Ease of preparation
- 2 tablespoons (30 ml) vegetable oil
- 6 boneless, skinless chicken thighs, cut into 1-inch (2.5 cm) pieces
- 1 Yellow onion, finely chopped
- 3 Garlic cloves, peeled and minced
- 1 tablespoon (15 ml) Turmeric
- Salt and Pepper
- 475 g (17 ounces) Ricotta
- 6 Readymade pasta sheets
- 1 Egg, for egg wash
Sumac brown butter sauce
- 1 cup (240 ml) butter
- Salt and pepper
- 3 tablespoons (45 ml) Sumac
- Tabbouleh, to garnish
- Parmesan, to garnish
- Heat oil in a pan over medium high. Add chicken. Cook for 6-7 minutes, flipping occasionally, until browned on both sides.
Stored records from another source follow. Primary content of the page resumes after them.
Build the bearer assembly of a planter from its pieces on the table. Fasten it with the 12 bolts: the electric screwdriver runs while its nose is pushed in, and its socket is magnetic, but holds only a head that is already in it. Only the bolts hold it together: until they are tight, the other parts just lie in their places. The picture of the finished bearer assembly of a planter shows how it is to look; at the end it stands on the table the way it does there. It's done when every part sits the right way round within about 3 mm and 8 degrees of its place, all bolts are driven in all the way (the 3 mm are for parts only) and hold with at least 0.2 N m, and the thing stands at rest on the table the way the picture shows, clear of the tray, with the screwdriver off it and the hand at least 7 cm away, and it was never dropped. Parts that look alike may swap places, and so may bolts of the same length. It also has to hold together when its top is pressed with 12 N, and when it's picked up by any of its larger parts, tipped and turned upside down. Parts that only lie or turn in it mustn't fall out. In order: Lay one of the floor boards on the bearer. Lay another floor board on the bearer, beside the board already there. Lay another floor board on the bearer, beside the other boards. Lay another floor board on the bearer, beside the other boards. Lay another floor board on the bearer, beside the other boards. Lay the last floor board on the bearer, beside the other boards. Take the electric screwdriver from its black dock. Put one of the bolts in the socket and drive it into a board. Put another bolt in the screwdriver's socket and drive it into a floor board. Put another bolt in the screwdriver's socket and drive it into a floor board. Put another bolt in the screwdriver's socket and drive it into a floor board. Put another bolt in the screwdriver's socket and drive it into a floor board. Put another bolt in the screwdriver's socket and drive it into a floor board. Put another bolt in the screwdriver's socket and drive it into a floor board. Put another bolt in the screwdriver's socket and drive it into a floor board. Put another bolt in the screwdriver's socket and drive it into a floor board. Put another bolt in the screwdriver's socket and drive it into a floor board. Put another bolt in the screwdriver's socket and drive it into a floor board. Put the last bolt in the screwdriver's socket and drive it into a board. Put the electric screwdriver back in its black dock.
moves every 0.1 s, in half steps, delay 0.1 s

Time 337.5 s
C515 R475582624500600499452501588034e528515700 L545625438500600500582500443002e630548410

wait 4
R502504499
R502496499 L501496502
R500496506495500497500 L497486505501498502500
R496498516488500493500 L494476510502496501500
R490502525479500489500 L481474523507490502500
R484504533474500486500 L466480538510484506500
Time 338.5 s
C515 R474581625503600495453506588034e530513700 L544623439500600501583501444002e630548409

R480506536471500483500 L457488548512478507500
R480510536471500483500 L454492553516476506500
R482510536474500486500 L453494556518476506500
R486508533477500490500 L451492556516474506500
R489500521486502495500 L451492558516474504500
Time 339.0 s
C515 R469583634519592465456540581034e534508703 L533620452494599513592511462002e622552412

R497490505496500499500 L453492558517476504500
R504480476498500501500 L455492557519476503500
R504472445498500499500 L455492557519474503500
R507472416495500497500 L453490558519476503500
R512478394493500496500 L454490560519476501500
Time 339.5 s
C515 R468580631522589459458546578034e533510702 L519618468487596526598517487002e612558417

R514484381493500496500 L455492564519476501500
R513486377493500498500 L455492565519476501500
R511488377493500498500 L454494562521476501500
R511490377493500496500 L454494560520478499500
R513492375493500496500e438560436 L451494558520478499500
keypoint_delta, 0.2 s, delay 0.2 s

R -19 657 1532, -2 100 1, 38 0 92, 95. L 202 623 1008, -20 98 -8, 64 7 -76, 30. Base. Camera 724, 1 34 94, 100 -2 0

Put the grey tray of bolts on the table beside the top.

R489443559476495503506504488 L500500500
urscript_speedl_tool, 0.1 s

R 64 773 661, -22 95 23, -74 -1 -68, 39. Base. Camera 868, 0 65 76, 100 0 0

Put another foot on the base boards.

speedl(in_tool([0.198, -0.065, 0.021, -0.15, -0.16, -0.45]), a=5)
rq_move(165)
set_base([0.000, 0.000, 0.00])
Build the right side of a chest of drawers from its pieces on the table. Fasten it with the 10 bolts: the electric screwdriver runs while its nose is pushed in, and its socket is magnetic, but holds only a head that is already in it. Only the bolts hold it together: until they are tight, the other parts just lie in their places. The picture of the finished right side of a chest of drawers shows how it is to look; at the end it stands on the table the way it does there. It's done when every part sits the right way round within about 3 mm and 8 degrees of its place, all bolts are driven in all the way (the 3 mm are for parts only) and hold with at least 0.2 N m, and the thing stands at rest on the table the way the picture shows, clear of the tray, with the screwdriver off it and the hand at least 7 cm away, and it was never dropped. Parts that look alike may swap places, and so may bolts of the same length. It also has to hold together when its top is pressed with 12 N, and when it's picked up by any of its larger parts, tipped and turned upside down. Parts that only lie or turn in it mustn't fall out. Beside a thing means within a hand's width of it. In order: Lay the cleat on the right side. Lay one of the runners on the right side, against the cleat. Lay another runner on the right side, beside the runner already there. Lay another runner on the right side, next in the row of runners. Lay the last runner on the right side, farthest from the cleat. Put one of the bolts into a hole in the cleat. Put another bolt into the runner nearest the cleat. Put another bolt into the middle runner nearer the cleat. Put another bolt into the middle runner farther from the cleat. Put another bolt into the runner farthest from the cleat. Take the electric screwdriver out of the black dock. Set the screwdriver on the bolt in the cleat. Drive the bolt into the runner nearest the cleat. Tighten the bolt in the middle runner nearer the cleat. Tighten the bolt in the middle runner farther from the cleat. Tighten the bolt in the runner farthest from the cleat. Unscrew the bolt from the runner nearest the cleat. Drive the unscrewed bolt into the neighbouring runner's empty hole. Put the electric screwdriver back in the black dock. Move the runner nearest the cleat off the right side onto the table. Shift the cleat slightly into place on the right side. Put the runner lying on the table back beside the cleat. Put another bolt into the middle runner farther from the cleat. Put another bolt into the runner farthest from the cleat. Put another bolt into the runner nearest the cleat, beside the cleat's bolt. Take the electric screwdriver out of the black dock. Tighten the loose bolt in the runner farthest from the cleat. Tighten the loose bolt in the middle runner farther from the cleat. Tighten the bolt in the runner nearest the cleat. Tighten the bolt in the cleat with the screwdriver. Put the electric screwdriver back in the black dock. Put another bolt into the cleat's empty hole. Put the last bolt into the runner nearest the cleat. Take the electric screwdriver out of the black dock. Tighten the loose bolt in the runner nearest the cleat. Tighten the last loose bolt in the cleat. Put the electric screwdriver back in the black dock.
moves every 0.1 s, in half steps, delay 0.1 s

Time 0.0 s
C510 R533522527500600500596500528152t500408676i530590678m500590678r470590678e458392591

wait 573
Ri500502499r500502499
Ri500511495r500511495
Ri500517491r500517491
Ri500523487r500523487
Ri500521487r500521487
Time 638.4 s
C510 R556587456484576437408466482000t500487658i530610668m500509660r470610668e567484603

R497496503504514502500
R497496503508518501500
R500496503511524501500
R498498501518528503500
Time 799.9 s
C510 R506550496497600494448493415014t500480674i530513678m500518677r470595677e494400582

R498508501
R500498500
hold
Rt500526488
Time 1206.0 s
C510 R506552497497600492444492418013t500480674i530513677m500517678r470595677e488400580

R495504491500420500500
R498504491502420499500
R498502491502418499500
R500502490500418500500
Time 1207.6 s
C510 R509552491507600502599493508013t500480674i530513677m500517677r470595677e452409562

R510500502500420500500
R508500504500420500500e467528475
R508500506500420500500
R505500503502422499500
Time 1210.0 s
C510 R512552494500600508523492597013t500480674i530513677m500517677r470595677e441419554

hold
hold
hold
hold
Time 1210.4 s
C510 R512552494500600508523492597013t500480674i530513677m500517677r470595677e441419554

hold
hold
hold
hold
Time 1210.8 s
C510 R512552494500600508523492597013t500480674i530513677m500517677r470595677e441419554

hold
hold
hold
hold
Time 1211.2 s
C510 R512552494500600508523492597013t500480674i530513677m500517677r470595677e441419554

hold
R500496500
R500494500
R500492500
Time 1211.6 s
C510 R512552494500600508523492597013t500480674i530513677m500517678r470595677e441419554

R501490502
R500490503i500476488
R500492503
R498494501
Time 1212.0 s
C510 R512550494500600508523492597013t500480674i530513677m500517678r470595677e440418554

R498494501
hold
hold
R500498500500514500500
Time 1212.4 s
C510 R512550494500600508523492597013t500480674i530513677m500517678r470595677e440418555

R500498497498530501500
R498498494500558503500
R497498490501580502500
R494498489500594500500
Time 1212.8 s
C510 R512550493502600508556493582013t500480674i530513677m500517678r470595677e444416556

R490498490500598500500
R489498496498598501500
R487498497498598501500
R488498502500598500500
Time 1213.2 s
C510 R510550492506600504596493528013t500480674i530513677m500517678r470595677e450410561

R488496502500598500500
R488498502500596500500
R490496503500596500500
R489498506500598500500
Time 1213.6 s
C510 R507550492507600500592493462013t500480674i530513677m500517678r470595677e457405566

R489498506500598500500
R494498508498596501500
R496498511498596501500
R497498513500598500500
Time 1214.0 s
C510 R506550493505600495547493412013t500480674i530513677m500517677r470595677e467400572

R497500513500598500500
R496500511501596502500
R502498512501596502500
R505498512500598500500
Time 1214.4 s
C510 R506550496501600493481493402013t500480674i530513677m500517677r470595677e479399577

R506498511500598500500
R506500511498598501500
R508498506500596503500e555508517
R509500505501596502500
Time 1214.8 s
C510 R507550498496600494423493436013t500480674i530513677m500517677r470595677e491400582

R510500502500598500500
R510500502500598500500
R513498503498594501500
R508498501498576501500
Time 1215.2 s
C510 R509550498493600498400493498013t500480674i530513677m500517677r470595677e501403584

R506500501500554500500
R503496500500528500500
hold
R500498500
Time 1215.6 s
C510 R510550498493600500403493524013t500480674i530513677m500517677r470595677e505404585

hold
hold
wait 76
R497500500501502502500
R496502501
- Add onion and sauté for 2-3 minutes. Add garlic and sauté for 2-3 minutes.
- Add turmeric, salt, and pepper and stir in. Take pan off heat. Let cool for 10 minutes.
- Transfer to food processor. Blitz for 1 minute. Add ricotta and blitz for 1 more minute. Set aside.
- Lay out 1 pasta sheet. Using a round cookie cutter, cut out rounds from sheet. Remove excess dough.
- Dollop chicken-ricotta filling in the centre of one round. Fold one side over to meet the other and make a half-moon shape. Press sides together to close securely. Press filling in gently so it’s all gathered in the centre. Bring the two farthest corners around to meet to make a tortellini shape. Pinch the corners together to secure. Repeat until all filling has been used.
- Brush tortellini with egg wash.
- Bring salted water to a boil. Add tortellini and cook until they rise to the surface, about 2-3 minutes. Remove with a slotted spoon. Transfer to serving plates.
- To make brown butter sauce, add butter to a skillet and heat over medium heat until it starts to bubble. Cook 5-6 minutes until butter starts turning a caramel color. Remove from heat. Season with salt and pepper, add sumac, and stir in. Let sit 1-2 minutes to cool. Drizzle over tortellini.
- Garnish with tabbouleh and freshly grated Parmesan.